Methods: Baseline and dynamic endocrine profiles during controlled ovarian hyperstimulation for women with HA/PCOM [n = 6, median (interquartile range) age 30 yr (28–31), body mass index (BMI) 19.2 kg/m² (18.0–19.2)] were retrospectively compared with those of women with PCOS [n = 10, age 33 (31–34), BMI 24.8 (23.2–27.6)] and normoovulatory controls [n = 20, age 33 (31–35), BMI 21.5(20.3–23.1)]. Long-term outcomes for five women with HA/PCOM were followed during their spontaneous recovery from HA.

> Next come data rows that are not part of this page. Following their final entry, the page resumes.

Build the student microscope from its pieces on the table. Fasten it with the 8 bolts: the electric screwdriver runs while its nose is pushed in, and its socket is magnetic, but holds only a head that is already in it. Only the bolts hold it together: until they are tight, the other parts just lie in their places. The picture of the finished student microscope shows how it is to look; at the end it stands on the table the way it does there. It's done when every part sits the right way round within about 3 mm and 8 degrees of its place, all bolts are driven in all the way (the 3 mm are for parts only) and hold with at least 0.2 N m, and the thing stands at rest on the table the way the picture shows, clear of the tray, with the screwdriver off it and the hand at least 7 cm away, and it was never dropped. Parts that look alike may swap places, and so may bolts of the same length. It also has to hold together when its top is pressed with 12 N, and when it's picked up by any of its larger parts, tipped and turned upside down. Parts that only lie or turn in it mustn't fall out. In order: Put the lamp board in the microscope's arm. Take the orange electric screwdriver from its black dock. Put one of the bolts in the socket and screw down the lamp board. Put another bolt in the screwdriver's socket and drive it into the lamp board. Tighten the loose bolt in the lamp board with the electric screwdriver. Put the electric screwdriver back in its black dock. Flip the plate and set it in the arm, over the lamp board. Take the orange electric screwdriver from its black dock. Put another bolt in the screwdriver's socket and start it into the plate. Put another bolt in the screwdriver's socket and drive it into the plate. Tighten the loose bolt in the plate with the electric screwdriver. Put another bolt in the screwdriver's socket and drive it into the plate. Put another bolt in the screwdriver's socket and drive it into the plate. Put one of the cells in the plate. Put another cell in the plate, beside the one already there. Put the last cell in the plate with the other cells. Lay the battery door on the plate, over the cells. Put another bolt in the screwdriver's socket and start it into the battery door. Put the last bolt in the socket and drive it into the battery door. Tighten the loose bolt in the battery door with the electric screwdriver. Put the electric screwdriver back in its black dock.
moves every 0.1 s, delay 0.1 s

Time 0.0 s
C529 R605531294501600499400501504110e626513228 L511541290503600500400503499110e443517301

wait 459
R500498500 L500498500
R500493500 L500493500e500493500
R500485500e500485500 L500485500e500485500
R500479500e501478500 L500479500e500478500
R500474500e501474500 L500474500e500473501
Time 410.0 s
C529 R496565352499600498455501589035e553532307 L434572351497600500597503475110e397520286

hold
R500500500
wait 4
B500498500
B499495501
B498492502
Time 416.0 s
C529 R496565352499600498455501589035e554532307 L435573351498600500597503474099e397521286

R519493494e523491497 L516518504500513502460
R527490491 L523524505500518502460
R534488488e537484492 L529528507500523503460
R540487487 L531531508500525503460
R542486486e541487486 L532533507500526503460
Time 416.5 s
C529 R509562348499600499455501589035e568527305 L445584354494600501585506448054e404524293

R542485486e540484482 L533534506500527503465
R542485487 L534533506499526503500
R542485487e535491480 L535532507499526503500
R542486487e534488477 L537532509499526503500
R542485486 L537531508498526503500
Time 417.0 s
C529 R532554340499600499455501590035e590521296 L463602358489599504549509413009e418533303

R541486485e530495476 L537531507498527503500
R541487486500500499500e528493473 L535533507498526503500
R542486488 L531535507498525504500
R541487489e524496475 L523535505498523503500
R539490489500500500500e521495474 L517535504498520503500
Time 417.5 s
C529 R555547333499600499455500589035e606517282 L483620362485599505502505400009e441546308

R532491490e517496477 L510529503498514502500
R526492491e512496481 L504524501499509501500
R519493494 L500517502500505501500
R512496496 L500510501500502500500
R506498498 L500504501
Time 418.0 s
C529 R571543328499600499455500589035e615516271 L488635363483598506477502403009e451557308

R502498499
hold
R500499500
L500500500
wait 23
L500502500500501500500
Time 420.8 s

Results: With the exception of decreased LH [0.7 (0.3–0.8) vs. 6.0 IU/liter (4.8–7.4); P = 0.003], FSH [3.9 (2.5–5.7) vs. 7.5 IU/liter (5.3–9.5); P < 0.025], and estradiol [20 (14–24) vs. 32 pg/ml (20–39); P < 0.027], baseline endocrine profiles of women with HA/PCOM did not differ significantly from those of normoovulatory controls in terms of 17-hydroxyprogesterone, dehydroepiandrosterone, dehydroepiandrosterone-sulfate, androstenedione, and total testosterone. However, controlled ovarian hyperstimulation with similar doses of gonadotropins resulted in an excess of androgen production compared with the controls [androstenedione per dominant follicle 0.30 (0.23–0.37) vs. 0.10 ng/ml (0.05–0.18), P = 0.005; testosterone per dominant follicle 16 (7–24) vs. 6 ng/dl (2–12), P = 0.04], and these levels were comparable to those of women with PCOS. Recovery from HA/PCOM in some patients was associated with the development of oligomenorrhea and symptoms of androgen excess.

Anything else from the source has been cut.